Monday, December 04, 2006

A.L. Kennedy's bad Booker beat

In 2001, novelist and sometime Booker prize judge A.L. Kennedy called the award "a pile of crooked nonsense."

And it was not only that year to which she pointed. Of her own experience as a judge in 1996: "I read the 300 novels and no other bastard [on the panel] did."

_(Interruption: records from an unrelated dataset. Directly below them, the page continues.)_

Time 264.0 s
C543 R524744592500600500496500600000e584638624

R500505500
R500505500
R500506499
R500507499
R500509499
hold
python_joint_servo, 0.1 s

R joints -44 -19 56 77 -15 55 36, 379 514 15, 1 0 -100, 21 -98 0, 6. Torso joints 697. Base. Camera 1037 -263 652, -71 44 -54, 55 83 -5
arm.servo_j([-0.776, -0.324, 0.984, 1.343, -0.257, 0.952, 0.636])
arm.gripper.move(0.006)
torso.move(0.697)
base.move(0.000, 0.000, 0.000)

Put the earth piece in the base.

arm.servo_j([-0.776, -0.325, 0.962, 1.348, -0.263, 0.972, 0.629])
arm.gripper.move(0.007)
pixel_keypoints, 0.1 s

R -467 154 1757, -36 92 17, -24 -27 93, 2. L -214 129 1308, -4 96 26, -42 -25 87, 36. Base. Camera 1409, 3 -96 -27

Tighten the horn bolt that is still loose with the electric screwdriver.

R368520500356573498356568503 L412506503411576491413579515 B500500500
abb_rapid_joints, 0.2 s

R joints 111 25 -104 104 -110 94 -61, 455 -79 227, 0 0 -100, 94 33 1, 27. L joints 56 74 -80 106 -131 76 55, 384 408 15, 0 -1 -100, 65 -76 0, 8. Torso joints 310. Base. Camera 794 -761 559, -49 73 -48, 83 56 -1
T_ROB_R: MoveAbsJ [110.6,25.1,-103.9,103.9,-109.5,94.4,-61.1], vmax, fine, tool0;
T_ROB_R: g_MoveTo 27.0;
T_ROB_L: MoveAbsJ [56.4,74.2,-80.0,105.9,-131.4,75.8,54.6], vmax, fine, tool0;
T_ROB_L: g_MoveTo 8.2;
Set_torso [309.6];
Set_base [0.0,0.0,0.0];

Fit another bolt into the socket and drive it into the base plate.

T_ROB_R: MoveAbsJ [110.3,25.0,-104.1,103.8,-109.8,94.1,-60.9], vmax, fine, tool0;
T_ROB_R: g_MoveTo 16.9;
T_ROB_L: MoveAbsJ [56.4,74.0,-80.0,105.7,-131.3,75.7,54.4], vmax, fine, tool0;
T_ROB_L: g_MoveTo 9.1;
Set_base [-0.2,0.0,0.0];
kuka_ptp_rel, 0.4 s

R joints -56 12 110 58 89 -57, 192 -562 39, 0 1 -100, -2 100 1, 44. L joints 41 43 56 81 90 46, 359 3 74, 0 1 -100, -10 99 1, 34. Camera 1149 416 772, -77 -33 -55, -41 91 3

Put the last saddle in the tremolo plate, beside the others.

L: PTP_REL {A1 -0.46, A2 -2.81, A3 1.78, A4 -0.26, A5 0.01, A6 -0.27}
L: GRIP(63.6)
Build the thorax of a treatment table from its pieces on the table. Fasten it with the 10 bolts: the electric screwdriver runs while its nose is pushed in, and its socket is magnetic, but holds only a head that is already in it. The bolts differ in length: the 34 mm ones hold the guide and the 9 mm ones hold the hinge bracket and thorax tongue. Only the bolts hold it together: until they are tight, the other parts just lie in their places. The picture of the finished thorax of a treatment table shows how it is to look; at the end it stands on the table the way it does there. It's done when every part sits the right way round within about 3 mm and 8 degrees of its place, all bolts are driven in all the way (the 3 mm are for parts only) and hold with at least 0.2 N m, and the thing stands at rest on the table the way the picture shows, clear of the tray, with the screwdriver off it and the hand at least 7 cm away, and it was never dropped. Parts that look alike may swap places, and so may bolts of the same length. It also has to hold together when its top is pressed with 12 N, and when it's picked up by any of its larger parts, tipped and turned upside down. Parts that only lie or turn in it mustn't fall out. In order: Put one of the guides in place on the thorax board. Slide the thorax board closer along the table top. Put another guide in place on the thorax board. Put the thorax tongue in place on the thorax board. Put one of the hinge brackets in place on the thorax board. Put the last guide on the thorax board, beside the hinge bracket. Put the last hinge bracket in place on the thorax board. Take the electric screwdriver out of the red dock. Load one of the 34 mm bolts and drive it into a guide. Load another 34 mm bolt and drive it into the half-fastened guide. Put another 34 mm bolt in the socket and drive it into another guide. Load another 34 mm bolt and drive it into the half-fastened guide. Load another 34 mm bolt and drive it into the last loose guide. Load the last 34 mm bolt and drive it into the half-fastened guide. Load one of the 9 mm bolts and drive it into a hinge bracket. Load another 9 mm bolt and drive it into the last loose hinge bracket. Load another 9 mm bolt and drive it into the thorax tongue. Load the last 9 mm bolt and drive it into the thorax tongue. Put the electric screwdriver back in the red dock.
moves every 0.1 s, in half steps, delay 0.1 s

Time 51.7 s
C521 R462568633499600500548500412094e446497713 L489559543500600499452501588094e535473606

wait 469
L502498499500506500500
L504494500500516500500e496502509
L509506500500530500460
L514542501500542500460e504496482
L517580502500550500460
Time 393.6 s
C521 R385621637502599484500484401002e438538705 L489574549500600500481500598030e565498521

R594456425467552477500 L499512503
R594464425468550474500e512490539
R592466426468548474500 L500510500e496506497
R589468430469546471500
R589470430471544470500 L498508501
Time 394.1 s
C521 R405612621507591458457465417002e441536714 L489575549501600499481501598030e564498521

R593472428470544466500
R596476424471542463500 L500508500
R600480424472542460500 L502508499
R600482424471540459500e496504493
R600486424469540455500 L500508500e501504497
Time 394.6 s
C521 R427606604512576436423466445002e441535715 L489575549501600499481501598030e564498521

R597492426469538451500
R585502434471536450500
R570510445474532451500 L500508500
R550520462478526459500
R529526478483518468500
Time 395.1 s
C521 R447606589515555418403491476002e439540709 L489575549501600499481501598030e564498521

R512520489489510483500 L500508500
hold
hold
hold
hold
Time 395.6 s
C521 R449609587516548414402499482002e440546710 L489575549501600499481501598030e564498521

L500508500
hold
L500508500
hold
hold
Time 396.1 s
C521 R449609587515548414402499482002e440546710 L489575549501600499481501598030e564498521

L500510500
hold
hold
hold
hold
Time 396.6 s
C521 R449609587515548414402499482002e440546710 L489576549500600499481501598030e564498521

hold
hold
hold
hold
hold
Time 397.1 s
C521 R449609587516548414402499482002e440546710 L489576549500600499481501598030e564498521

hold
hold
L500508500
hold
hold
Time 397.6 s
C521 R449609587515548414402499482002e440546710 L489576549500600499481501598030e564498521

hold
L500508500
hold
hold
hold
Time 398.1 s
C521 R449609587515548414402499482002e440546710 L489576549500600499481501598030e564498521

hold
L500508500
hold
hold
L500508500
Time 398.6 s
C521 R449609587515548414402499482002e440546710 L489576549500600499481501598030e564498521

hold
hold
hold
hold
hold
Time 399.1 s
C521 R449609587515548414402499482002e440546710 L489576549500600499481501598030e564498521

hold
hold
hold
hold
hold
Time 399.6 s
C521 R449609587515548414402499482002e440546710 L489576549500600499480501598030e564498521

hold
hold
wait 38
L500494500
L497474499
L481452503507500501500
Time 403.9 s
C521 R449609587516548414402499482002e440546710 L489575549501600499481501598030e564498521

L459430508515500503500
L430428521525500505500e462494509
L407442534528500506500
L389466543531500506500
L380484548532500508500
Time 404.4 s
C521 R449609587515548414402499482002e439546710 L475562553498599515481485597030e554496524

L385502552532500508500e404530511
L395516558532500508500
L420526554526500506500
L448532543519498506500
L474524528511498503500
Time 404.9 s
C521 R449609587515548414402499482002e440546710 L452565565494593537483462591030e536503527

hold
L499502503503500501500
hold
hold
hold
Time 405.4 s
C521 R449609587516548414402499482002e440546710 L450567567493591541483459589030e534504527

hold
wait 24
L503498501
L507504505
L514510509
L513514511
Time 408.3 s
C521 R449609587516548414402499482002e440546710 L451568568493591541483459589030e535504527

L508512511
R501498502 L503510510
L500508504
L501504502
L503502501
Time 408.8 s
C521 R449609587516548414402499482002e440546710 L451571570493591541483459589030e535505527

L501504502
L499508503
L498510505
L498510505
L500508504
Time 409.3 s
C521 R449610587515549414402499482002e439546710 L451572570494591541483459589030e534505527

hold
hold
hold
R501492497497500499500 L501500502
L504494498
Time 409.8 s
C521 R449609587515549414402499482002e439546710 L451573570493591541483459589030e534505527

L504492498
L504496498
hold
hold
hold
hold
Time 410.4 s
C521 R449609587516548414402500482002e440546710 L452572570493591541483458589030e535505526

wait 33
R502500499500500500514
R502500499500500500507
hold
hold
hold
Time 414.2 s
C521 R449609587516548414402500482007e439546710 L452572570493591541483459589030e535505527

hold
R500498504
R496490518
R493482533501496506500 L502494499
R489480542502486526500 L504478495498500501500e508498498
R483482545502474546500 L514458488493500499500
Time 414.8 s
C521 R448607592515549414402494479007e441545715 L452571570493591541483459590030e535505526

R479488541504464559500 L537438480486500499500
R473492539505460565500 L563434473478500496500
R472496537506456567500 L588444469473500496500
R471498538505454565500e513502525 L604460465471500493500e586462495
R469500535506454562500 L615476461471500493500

As you may have guessed, her fellow panelists were not exactly in accord with that statement. The Guardian reported:
Jonathan Coe was a fellow judge of Kennedy's in 1996 when Graham Swift's Last Orders won, and says he is surprised by [Kennedy's] bitterness. "It was certainly not corrupt that year. She was aggrieved because she didn't feel we had chosen the right book, but frustration is not corruption. She has exaggerated the number of books we had to read by a factor of three, and maybe you should scale her other comments back accordingly."
So which novel did she unsuccessfully champion? I'm not sure. Click here for the 1996 shortlist.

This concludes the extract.